<ふくしまの10年・マスター、もう少し聞かせて> (3)高線量の不安 漠然と

2020年5月21日 02時00分

南東方向から撮影した福島市中心部

 福島市のワインを出す居酒屋「せら庵」に通うようになって二カ月ほどたったころ、マスターの江代(えしろ)正一さん(71)から、二〇一一年三月の東京電力福島第一原発事故後、第一原発から約六十二キロメートル北西に位置する福島市内でも放射線量が高い日が何日も続いたらしいと聞いた。
 環境省の担当者に、事故直後の福島市内の正確な空間放射線量のデータを残している組織はないか助言を求めた。
 「福島県ならあるはずだ」と聞き、調べると県がきちんと記録していた。
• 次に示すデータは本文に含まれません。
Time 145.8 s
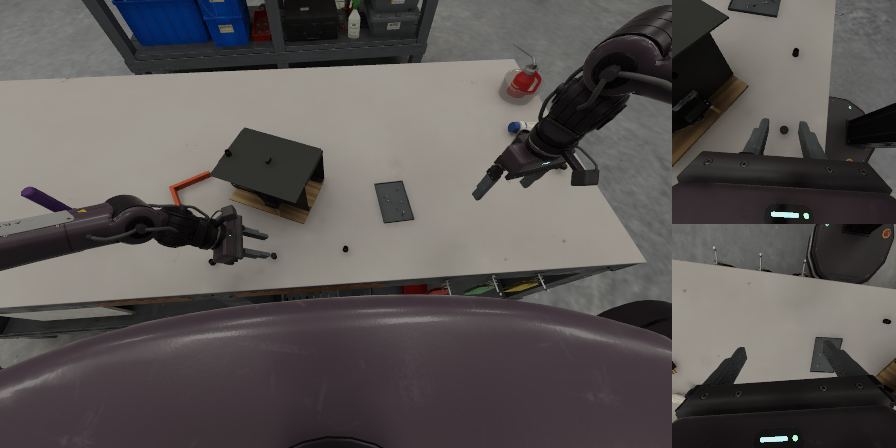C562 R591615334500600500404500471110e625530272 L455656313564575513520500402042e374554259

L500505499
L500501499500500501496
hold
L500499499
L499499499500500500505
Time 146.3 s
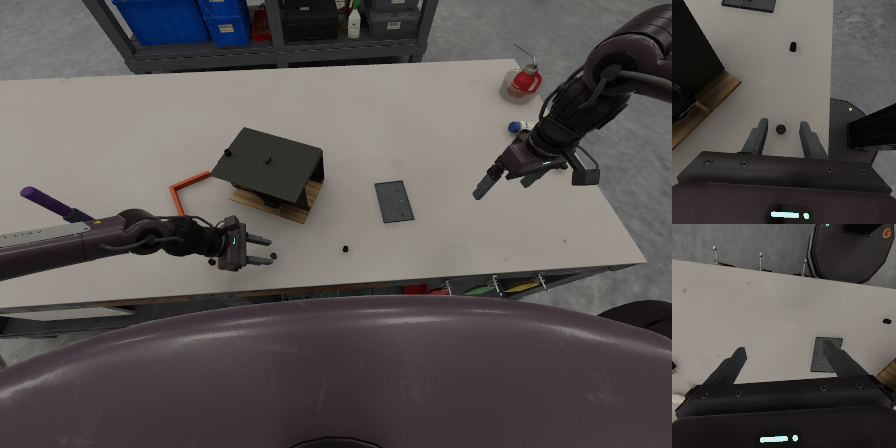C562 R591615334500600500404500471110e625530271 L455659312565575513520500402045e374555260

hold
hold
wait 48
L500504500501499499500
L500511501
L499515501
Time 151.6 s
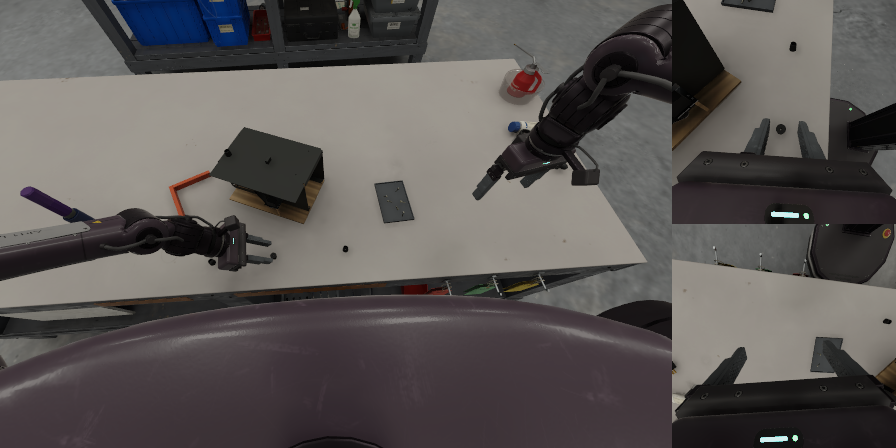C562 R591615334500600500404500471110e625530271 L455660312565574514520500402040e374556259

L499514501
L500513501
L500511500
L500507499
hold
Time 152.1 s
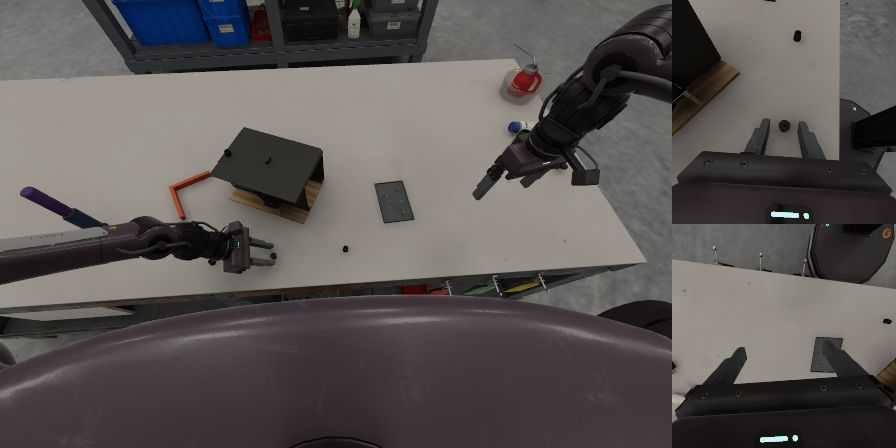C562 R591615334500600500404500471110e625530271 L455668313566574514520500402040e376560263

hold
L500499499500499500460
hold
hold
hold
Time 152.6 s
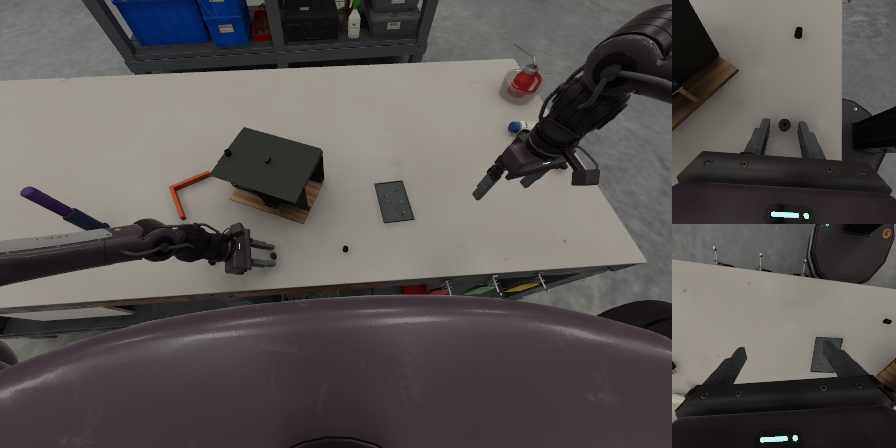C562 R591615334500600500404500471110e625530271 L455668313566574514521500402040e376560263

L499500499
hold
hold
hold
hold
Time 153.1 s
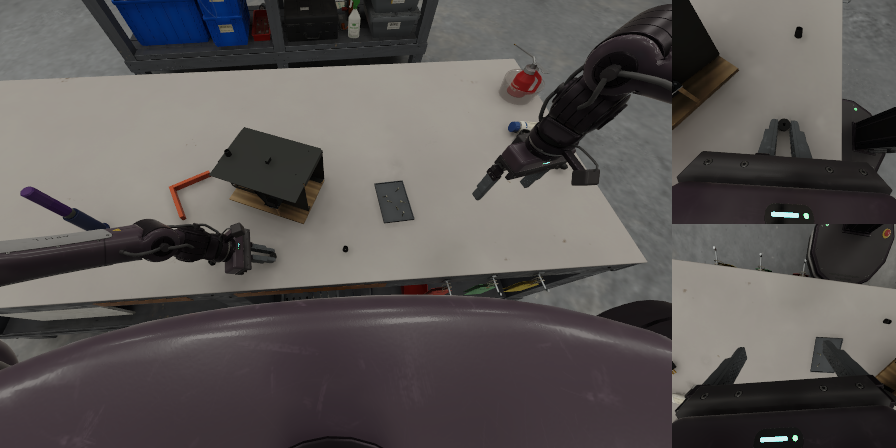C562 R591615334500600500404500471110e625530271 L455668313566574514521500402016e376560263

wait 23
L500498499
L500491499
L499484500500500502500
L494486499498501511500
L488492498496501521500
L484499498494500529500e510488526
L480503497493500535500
市中心部の県の施設で測定された値は、東京電力福島第一原発2号機から大量の汚染蒸気が外部に漏れ始めた三月十五日の午後四時ごろから上昇し、午後七時三十分には毎時二四・〇四マイクロシーベルトに達した。十六日午後四時ごろまで二〇マイクロシーベルト前後を計測し、二十日未明まで断続的に一〇マイクロシーベルトを超えた。事故前は〇・〇四マイクロシーベルトだったから非常に高い。
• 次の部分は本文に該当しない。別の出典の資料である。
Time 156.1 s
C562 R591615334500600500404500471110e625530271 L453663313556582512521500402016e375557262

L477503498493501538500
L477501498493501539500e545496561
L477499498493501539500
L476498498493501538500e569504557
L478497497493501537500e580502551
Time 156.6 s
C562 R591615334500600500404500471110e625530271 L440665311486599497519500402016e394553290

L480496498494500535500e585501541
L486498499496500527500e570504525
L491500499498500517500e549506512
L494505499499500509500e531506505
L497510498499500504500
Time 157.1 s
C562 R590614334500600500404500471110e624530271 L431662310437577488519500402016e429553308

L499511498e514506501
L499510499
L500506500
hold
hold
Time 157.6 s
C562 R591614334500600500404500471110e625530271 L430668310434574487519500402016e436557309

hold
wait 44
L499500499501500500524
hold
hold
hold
 厨房(ちゅうぼう)でその数字を眺めていたマスターがぼそっと言った。
 「あの時、役所は屋内にいろって言ってた。でも、健康診断のエックス線検査より、(被ばく線量は)たいしたことないとも言ってたな。こういう数字だったんだね」
 常連の一人である美野洋子さん(68)は「難しいことは分かんないけど、防護服なんかないから、ビニールかっぱを買ってかぶったのよ。放射能が付かないって聞いたから」と当時を振り返った。
 警察、自衛隊、消防、報道機関の関係者が動き回る県庁所在地は、地震の影響で市内は断水。給水車には長い列ができた。市民は漠然とした不安を抱えながら生きていた。